Gammes de prestations : faire de votre standard constructif une stratégie carbone

Camille Vivien

Par Camille VIVIEN, CEO

10 min de lecture

Gamme de prestations en promotion immobilière

Chaque promoteur dispose déjà d’une gamme de prestations. C’est le document qui fixe quel carrelage, quelle porte palière et quelle robinetterie entrent dans un programme, pour un niveau de standing donné. Il est utilisé comme un document commercial et contractuel, rarement comme un document technique.

En RE2020, l’Ic construction se calcule pourtant à partir des produits mis en œuvre, et chaque produit tire son impact d’une fiche environnementale. Or une gamme complète, parties privatives et parties communes réunies, dépasse 300 lignes, et chacune désigne un produit. Les données nécessaires au calcul carbone sont donc déjà présentes dans le document, sans y être identifiées comme telles. Une fois la gamme arrêtée, une part importante du carbone de l’opération l’est aussi.

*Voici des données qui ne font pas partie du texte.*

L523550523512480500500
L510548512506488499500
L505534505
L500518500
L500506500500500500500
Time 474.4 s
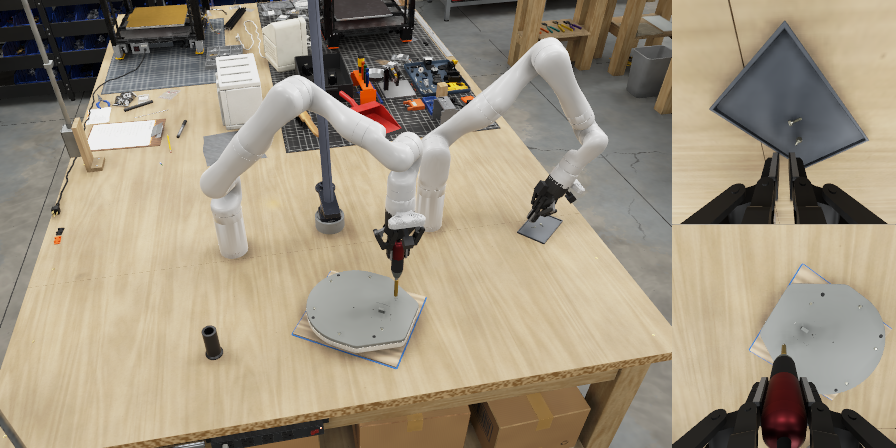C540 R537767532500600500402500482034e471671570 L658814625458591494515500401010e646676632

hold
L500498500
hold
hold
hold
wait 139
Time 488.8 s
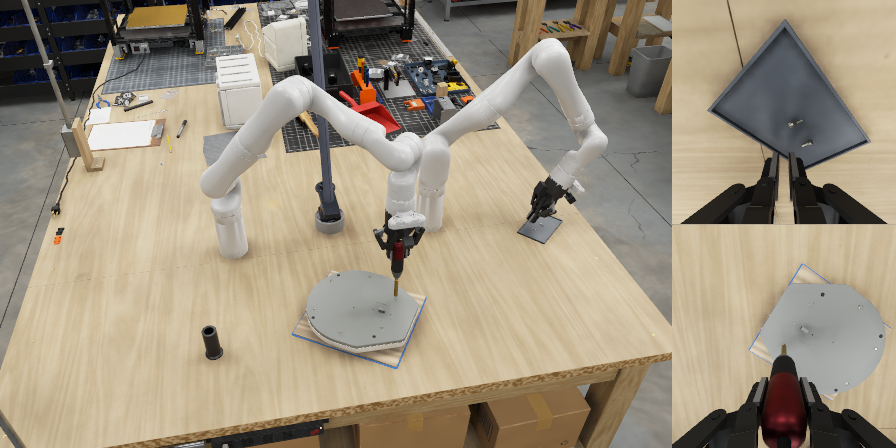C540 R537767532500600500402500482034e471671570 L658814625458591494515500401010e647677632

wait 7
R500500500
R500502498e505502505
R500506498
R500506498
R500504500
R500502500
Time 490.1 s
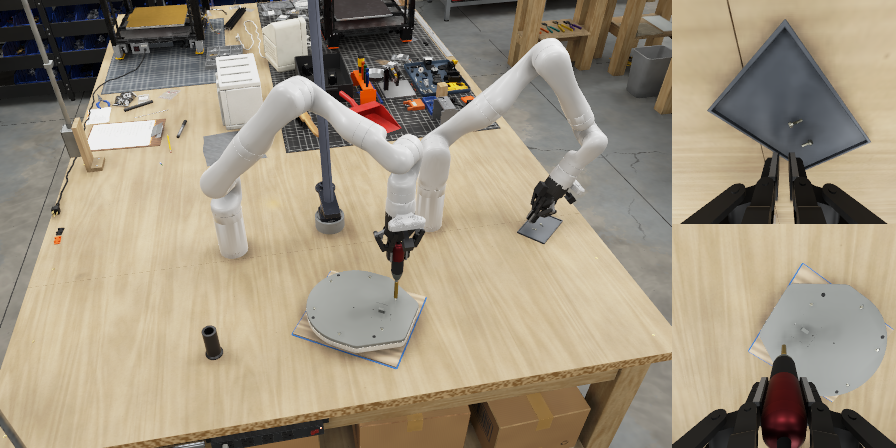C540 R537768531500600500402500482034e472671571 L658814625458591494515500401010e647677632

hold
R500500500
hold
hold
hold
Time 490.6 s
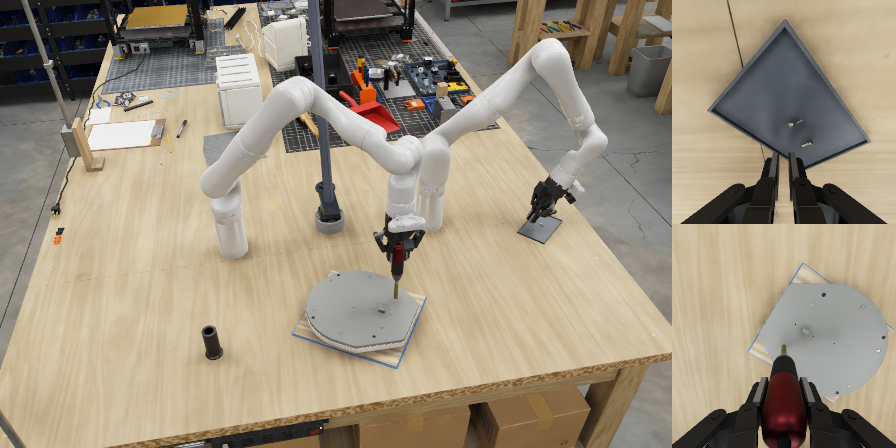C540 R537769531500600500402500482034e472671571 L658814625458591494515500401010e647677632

Cet article explique comment transformer ce document en base de travail pour le carbone : ce que nous observons aujourd’hui chez les maîtres d’ouvrage, les trois règles à respecter pour qu’une gamme documentée reste juste, ce que cela change sur vos opérations, et par où commencer.

Ce que votre gamme de prestations fixe déjà du carbone

Une gamme de prestations décrit ce qui sera livré à l’acquéreur, poste par poste, selon cinq niveaux emboîtés : les parties de l’opération (privatives, communes), les groupes (menuiseries, sols et murs, équipements), les sous-groupes qui correspondent à des locaux ou à des ouvrages, les prestations, et enfin les produits retenus pour chacune.

Ce document fixe d’abord un niveau de standing. Entre une opération de logement social et une résidence haut de gamme, le bâtiment peut avoir la même surface et le même principe structurel. Ce qui change, ce sont les produits retenus. Une gamme n’affiche pas toujours de prix, mais elle détermine le coût de sortie de l’opération.

Un document déjà utilisé par toute l’équipe

Une gamme sert aujourd’hui à trois publics. À l’acquéreur, à qui elle tient lieu d’engagement contractuel. À l’architecte et au bureau d’études, à qui elle donne un cadre de conception. À l’entreprise, à qui elle fixe une exigence d’exécution.

Elle peut servir à un quatrième usage : le calcul carbone. Chaque produit de la gamme correspond à une fiche environnementale déposée dans la base INIES. Il ne s’agit donc pas de produire un document supplémentaire, mais d’ajouter cette information à celui qui existe déjà.

Trois façons d’organiser une gamme de prestations

Trois manières d’organiser une gamme de prestations reviennent chez les maîtres d’ouvrage.

La première est un document autonome par niveau de gamme. Il est facile à diffuser aux équipes commerciales, mais comparer deux niveaux impose d’ouvrir deux fichiers.

La deuxième est une matrice croisant les niveaux de gamme et les typologies de logement. Elle est plus compacte, mais une case vide y est ambiguë : elle peut signifier « identique au niveau précédent » comme « sans objet ».

La troisième est un référentiel de produits, avec une ligne par produit, sa marque, sa référence et sa fiche. C’est le format le plus long à constituer, et le plus directement exploitable pour un calcul carbone.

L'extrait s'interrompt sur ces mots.